Abstract 

 

There exist several commonly used datasets in relation to object detection that include COCO (with multiple versions) and ImageNet containing large annotations for 80 and 1000 objects (i.e. classes) respectively. However, very limited datasets are available comprising specific objects identified by visually imapeired people (VIP) such as wheel-bins, trash-Bags, e-Scooters, advertising boards, and bollard. Furthermore, the annotations for these objects are not available in existing sources.

We identified a publically available 3D-scan dataset (without annotations) comprising variety of required objects including benches, advertising boards, pole, and wheel-bins  CITATION Sun16 \l 2057 [1]. The 3D-scans were captured using R-GBD camera from varying perspectives, orientations, distances, and angles producing more natural representations of data diversity as compared to augmented data generation (such as zoom in/out, translation, rotation, shear etc.). We transformed 3D-Scans of required objects (bins, advert-Boards, poles, and benches) to corresponding image frames.

For the trash-Bags and e-Scooters, we used publically available google images (with NY-CC license).
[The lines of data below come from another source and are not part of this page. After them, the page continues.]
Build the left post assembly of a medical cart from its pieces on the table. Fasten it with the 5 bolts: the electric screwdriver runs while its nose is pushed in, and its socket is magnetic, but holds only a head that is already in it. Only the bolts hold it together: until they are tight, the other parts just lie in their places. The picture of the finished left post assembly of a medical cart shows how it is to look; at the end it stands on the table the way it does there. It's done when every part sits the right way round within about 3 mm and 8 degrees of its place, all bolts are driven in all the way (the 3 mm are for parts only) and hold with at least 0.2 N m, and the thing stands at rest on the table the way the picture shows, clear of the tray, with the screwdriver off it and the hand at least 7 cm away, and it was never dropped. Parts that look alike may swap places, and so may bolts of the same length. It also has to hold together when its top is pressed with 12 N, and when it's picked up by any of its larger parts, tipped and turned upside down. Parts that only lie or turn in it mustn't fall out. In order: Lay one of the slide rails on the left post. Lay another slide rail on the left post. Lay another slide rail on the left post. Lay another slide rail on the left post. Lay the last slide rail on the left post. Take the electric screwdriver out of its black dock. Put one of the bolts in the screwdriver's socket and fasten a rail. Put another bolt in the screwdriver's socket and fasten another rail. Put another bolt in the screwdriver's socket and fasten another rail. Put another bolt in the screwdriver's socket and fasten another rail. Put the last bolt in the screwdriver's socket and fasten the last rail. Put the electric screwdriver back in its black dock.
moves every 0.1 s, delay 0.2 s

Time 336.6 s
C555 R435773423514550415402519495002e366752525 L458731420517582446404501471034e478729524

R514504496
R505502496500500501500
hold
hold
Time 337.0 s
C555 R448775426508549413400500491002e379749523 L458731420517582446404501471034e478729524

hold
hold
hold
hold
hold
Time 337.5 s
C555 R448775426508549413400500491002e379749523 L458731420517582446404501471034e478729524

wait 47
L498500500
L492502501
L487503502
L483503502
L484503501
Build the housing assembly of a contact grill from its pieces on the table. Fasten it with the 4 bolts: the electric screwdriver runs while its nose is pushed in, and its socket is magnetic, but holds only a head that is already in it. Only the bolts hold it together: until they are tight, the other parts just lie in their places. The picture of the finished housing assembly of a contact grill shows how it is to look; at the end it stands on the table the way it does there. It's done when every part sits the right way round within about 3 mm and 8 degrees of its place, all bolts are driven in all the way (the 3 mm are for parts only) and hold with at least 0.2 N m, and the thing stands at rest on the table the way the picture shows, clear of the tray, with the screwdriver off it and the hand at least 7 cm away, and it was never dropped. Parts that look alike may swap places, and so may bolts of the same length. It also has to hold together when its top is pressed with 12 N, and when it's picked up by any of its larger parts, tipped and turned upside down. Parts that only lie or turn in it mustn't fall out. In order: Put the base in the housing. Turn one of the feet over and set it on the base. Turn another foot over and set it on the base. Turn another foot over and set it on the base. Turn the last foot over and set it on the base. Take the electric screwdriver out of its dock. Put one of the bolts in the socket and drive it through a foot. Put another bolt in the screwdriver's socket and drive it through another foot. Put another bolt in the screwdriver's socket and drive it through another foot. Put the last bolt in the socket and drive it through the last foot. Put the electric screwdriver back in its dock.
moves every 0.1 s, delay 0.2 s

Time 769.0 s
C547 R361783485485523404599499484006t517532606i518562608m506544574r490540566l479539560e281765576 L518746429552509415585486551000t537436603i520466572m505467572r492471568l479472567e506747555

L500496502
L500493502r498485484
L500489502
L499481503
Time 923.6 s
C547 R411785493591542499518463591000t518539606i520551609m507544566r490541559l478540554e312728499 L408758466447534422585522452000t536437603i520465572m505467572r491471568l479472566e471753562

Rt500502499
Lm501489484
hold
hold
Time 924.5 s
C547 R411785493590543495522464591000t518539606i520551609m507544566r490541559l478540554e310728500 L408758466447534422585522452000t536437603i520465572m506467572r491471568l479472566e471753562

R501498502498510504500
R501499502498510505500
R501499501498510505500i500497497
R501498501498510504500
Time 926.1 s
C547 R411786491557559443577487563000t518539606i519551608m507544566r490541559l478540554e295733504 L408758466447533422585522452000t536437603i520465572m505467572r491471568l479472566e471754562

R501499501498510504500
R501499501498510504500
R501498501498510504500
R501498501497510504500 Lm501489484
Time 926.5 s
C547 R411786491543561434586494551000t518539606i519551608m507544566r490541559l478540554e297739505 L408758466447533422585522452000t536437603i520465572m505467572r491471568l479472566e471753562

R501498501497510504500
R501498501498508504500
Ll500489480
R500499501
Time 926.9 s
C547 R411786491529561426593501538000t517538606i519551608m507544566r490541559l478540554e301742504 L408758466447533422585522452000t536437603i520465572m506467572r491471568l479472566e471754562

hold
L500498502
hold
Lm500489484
The cars and persons annotated datasets are acquired from public sources [2] and [3], respectively. We then annotate the images using public annotation tool (DarkLabel: https://darkpgmr.tistory.com/16) in the required form (bounding boxes, class label) to be used for the object detection.

 

 

[1] Q.-Y. Z. S. M. V. K. Sungjoon Choi, “A Large Dataset of Object Scans,” arXiv, 2016.

 

 

[2] M. S. J. D. L. F.-F. Jonathan Krause, “3D Object Representations for Fine-Grained Categorization,” in 4th IEEE Workshop on 3D Representation and Recognition, ICCV (3dRR-13), Sydney, Australia, 2013.

 

 

[3] P. L. C. C. L. X. T. Yubin DENG, “Pedestrian Attribute Recognition At Far Distance,” in Proceedings of the 22nd ACM international conference on Multimedia, 2014.

 

 

Instructions: 

Dataset and Annotations for the Outdoor Objects Identified as Potential Hazards by Visually Impaired People

 

A.    Folder ‘annotated dataset used for custom training’

This folder contains the dataset and annotations for 8 objects (cars, bins, poles, person, bench, wheel-bin, advertising board, trash-bags) used for the custom-training of proposed object detection models (YOLOv5s and Mask R-CNN). The images are in ‘jpeg’ format while the annotations are on VOC (.xml) format comprising, objects’ class and bounding box information.

 

B.    Folder ‘Additional Dataset’

We also produce an additional dataset comprising 41,411 images of aforementioned objects. The objects in 3D-Scans (http://redwood-data.org/3dscan/dataset.html) are segmented using un-supervised algorithm (scale invariant pattern matching) and the identified regions are automatically cropped and stored in corresponding image files (jpeg).